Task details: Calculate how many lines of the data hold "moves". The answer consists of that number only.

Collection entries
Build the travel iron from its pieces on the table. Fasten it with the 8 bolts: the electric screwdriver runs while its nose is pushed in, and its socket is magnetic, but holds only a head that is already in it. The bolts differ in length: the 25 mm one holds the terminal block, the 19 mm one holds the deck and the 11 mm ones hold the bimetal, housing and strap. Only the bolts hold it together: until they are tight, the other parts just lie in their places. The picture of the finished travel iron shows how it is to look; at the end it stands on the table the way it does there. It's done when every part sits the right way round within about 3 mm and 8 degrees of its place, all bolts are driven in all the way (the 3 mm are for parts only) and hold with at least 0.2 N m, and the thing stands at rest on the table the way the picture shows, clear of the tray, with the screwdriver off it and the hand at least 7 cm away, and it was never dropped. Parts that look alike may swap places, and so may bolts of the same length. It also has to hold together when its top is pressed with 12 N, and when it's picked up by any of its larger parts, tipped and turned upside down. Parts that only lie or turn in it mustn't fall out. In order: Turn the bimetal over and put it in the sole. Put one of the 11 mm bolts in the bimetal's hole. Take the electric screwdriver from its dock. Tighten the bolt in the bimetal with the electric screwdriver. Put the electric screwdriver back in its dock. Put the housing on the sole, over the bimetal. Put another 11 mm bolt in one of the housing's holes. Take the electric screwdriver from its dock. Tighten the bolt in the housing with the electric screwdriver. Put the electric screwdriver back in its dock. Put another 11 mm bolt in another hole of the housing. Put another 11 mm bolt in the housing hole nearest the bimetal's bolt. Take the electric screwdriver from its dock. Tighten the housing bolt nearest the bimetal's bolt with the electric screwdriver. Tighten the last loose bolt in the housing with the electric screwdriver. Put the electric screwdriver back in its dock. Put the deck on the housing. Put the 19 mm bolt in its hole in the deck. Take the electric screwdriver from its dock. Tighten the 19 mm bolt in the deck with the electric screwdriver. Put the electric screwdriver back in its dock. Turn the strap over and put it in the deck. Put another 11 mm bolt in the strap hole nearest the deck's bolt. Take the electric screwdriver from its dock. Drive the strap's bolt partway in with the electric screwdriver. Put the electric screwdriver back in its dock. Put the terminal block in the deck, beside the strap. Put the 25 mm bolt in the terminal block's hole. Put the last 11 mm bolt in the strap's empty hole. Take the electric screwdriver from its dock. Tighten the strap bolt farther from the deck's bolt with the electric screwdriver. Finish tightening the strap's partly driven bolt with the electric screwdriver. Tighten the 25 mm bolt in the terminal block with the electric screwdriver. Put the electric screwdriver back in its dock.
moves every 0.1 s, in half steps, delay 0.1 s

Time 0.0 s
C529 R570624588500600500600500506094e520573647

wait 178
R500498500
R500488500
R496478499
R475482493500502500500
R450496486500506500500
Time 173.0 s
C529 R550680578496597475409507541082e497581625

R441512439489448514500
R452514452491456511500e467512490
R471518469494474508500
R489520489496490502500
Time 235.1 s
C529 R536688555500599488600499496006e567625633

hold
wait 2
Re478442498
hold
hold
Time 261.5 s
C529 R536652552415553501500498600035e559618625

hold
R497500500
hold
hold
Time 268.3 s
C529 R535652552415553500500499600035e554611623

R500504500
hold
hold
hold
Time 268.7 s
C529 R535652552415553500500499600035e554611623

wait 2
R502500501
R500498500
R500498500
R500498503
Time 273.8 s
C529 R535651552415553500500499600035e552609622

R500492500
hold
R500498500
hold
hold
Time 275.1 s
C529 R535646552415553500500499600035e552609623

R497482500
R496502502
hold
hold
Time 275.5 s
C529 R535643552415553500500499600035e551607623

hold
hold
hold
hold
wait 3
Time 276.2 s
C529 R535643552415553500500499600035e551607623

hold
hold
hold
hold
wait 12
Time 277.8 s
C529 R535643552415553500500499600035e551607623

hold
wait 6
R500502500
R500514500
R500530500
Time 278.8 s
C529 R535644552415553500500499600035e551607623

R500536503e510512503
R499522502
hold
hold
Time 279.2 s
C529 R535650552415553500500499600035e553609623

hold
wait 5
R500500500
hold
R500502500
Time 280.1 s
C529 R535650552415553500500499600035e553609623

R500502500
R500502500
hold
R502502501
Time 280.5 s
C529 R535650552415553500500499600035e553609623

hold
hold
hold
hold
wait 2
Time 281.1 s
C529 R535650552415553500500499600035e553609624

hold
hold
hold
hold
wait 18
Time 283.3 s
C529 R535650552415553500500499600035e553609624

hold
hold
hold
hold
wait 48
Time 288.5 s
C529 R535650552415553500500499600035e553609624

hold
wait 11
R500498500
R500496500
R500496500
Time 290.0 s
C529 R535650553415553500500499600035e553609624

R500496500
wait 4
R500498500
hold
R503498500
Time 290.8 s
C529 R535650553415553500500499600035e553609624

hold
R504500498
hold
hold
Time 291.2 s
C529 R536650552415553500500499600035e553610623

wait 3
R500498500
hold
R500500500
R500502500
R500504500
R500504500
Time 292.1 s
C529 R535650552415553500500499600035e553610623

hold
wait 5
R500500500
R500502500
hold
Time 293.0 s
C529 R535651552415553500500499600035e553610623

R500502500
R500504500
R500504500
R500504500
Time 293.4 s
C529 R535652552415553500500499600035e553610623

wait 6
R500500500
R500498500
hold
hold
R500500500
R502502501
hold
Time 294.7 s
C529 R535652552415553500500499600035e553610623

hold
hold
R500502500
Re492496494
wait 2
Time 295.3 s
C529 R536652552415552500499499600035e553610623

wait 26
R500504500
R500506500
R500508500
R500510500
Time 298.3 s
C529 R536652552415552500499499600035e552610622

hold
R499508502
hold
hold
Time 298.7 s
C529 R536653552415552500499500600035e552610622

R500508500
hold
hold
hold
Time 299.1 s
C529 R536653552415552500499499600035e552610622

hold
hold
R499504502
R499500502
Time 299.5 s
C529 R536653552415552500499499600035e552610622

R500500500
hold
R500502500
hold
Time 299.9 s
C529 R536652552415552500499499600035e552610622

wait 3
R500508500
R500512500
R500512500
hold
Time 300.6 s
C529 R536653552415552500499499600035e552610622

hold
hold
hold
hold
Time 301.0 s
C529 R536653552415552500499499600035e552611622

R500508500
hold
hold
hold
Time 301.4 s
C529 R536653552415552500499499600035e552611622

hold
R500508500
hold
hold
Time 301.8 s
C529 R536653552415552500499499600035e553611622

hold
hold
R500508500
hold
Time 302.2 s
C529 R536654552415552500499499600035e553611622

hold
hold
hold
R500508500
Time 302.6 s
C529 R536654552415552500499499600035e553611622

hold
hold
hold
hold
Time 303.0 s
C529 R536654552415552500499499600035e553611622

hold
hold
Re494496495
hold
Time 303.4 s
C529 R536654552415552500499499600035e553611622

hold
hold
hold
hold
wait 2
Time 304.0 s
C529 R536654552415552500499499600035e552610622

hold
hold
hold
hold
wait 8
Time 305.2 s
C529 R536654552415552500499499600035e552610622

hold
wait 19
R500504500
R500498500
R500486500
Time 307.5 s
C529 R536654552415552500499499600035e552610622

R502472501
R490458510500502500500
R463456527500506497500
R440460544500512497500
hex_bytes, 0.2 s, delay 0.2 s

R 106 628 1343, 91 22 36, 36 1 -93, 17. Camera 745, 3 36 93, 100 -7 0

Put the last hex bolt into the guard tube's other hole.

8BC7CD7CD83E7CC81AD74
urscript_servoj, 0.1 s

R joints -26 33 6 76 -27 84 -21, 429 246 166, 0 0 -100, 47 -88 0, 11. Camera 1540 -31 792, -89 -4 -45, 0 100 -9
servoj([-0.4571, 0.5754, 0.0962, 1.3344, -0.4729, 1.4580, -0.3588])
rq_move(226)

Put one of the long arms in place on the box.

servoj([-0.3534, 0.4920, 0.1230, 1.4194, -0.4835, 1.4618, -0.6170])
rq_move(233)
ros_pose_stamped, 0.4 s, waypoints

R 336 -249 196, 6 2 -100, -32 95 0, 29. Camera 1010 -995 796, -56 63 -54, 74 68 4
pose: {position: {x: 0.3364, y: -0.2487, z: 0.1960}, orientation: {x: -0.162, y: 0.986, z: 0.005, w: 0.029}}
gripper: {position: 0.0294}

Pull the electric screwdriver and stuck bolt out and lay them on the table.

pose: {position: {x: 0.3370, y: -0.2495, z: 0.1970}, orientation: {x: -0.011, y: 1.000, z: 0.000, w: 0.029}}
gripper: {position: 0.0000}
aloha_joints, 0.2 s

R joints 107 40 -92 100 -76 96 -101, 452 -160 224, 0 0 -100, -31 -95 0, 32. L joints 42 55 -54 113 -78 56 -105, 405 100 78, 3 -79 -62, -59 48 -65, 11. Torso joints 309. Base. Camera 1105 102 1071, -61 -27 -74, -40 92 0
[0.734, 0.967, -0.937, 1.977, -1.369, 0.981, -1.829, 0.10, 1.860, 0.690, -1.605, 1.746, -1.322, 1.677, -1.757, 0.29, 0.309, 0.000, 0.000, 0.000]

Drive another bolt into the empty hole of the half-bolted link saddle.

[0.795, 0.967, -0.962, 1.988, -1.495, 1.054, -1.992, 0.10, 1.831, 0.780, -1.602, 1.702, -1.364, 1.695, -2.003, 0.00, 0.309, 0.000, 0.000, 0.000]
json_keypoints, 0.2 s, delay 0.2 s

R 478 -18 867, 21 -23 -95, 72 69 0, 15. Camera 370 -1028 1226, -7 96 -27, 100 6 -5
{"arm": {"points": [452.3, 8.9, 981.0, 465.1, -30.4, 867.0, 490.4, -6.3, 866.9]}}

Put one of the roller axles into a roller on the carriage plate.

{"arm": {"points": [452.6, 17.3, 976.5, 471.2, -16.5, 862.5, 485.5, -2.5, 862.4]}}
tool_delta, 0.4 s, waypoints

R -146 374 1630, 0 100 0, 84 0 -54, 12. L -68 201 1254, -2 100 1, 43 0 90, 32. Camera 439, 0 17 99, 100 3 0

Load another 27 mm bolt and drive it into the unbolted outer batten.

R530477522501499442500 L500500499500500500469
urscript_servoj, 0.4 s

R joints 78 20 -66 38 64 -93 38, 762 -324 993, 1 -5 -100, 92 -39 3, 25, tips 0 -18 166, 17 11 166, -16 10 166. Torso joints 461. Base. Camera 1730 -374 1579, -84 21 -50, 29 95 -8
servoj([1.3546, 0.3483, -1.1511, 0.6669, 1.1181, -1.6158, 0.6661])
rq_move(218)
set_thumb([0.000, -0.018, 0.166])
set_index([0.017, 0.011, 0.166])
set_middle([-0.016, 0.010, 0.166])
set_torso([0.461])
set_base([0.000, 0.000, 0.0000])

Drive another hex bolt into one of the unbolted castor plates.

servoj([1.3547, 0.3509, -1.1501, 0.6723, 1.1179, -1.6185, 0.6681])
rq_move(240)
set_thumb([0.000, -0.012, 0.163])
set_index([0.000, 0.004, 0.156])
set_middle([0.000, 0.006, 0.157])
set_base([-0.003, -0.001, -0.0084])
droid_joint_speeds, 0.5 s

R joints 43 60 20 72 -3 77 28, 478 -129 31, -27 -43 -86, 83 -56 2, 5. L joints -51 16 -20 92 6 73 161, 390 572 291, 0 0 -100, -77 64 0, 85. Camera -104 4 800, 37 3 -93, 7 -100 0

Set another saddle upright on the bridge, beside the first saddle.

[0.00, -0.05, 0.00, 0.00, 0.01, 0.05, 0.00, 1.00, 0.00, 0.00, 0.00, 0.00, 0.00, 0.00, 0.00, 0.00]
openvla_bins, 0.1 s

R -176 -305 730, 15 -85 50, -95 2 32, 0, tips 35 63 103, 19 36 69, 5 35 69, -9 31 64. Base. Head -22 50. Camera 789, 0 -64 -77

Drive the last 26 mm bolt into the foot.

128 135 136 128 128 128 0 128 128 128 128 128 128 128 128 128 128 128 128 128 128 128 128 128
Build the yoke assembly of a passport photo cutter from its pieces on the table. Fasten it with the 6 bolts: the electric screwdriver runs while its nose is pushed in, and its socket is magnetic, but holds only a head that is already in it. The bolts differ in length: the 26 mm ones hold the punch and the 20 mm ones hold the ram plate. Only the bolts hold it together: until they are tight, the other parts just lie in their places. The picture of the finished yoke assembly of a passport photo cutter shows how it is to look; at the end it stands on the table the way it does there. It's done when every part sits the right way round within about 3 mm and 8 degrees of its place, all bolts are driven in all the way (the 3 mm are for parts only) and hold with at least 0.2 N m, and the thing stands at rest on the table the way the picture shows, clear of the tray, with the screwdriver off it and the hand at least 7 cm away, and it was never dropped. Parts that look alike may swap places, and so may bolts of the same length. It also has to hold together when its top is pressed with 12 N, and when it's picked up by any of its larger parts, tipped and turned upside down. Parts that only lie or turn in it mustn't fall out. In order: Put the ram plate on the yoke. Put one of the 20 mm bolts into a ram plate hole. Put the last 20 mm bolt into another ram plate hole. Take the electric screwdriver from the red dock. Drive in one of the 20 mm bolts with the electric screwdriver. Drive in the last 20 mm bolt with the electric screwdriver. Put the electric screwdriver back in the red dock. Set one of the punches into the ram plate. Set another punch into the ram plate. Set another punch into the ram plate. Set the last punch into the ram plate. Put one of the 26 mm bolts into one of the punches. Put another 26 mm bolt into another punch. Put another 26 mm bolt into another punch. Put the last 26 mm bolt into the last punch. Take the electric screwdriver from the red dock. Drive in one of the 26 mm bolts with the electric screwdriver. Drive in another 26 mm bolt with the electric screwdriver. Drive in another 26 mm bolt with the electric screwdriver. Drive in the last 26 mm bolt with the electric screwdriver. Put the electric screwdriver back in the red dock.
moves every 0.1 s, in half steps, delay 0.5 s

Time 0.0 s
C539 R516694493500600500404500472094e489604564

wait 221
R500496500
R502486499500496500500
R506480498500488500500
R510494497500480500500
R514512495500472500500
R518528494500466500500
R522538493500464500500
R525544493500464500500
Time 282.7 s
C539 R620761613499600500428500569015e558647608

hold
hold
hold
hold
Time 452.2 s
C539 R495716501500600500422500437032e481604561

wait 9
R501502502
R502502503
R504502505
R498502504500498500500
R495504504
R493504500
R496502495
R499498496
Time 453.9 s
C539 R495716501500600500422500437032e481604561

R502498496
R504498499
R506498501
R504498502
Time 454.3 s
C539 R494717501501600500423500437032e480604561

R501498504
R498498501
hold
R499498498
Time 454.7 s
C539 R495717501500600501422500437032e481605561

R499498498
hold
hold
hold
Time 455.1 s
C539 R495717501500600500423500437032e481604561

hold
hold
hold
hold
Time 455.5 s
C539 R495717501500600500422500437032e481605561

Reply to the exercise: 2